AdvanSix Inc. reported its fourth‑quarter and full‑year 2025 financial results, posting sales of $360 million for the quarter and $1.522 billion for the year. Adjusted earnings per share for the quarter were $0.03, a beat of the consensus estimate of a loss of $0.06 per share, while full‑year adjusted diluted EPS rose to $2.28 from $1.96 in 2024. Revenue for the quarter also exceeded the consensus estimate of $347.6 million.
The 9% increase in Q4 sales was driven by a 11% rise in volume, largely attributable to strong demand for plant nutrients and lower raw‑material pass‑through pricing. For comparison, Q4 2024 sales were $329.1 million, underscoring the year‑over‑year growth momentum.

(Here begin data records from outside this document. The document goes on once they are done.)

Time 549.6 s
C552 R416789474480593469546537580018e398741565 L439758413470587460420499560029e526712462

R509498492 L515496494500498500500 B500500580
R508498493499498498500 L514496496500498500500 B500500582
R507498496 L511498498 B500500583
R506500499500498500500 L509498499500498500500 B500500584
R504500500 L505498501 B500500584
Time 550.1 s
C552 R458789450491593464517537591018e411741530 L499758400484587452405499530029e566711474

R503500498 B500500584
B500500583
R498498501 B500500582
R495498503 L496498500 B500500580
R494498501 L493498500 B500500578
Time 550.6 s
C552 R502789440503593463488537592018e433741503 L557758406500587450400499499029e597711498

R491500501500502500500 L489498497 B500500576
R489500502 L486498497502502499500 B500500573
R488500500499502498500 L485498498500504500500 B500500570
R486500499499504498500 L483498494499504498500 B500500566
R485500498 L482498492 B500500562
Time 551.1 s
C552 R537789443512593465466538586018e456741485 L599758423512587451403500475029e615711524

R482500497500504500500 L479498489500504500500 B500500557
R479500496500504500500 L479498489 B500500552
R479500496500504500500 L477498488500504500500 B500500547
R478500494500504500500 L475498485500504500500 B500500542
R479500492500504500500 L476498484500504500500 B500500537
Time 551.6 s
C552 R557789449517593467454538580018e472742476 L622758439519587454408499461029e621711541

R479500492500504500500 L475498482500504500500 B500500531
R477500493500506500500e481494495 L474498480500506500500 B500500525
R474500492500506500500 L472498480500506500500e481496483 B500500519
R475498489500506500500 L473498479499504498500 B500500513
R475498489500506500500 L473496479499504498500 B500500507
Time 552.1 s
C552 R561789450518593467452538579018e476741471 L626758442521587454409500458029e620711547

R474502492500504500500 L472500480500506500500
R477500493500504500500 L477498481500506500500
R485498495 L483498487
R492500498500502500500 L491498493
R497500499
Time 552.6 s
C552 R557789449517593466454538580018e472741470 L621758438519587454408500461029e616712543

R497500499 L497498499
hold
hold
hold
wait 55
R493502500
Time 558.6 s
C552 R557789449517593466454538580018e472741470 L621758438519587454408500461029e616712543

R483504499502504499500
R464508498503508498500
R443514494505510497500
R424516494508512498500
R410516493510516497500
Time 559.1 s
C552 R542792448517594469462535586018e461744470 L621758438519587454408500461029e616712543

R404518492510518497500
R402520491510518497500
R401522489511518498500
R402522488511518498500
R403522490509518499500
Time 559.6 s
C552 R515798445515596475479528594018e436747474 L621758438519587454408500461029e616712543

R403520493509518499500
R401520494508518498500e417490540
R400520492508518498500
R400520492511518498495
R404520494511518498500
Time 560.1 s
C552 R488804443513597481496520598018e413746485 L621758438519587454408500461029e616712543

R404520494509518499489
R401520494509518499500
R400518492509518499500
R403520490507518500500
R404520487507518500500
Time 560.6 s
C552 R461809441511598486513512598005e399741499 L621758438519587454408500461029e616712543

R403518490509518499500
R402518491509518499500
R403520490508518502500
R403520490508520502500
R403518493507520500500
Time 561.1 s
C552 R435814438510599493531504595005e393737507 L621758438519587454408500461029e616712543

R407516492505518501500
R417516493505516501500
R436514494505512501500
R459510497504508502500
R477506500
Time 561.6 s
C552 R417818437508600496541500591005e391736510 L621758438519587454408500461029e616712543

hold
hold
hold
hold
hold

Profitability improved as adjusted earnings per share beat expectations, a result of disciplined cost control and higher operating volume. GAAP earnings per share were negative $0.10, but the adjusted figure of $0.03 reflected the company’s ability to manage expenses. Adjusted EBITDA margin expanded to 10.3% from 9.4% in 2024, and free cash flow increased to $6.4 million from $1.7 million the prior year.
Capital expenditures for 2025 totaled $116.4 million, leaving a modest free cash flow of $6.4 million. Management guided 2026 capital expenditures to a range of $75 million to $95 million, signaling a shift toward cash generation and a disciplined investment strategy.
The company claimed $9.7 million in 45Q carbon‑capture tax credits in Q4 2024, a benefit that supports its cash‑flow position and is expected to continue to provide value in future periods.
AdvanSix declared a quarterly cash dividend of $0.16 per share, payable March 23 2026 to shareholders of record as of March 9 2026, maintaining its commitment to shareholder returns.
CEO Erin Kane highlighted the company’s performance, noting that AdvanSix delivered $157 million in adjusted EBITDA and positive free cash flow in a year marked by a cyclical trough in nylon solutions and robust plant‑nutrient demand.
The company’s guidance for 2026 focuses on capital‑expenditure discipline, with a projected range of $75 million to $95 million, reflecting management’s confidence in maintaining profitability while prioritizing cash‑flow generation.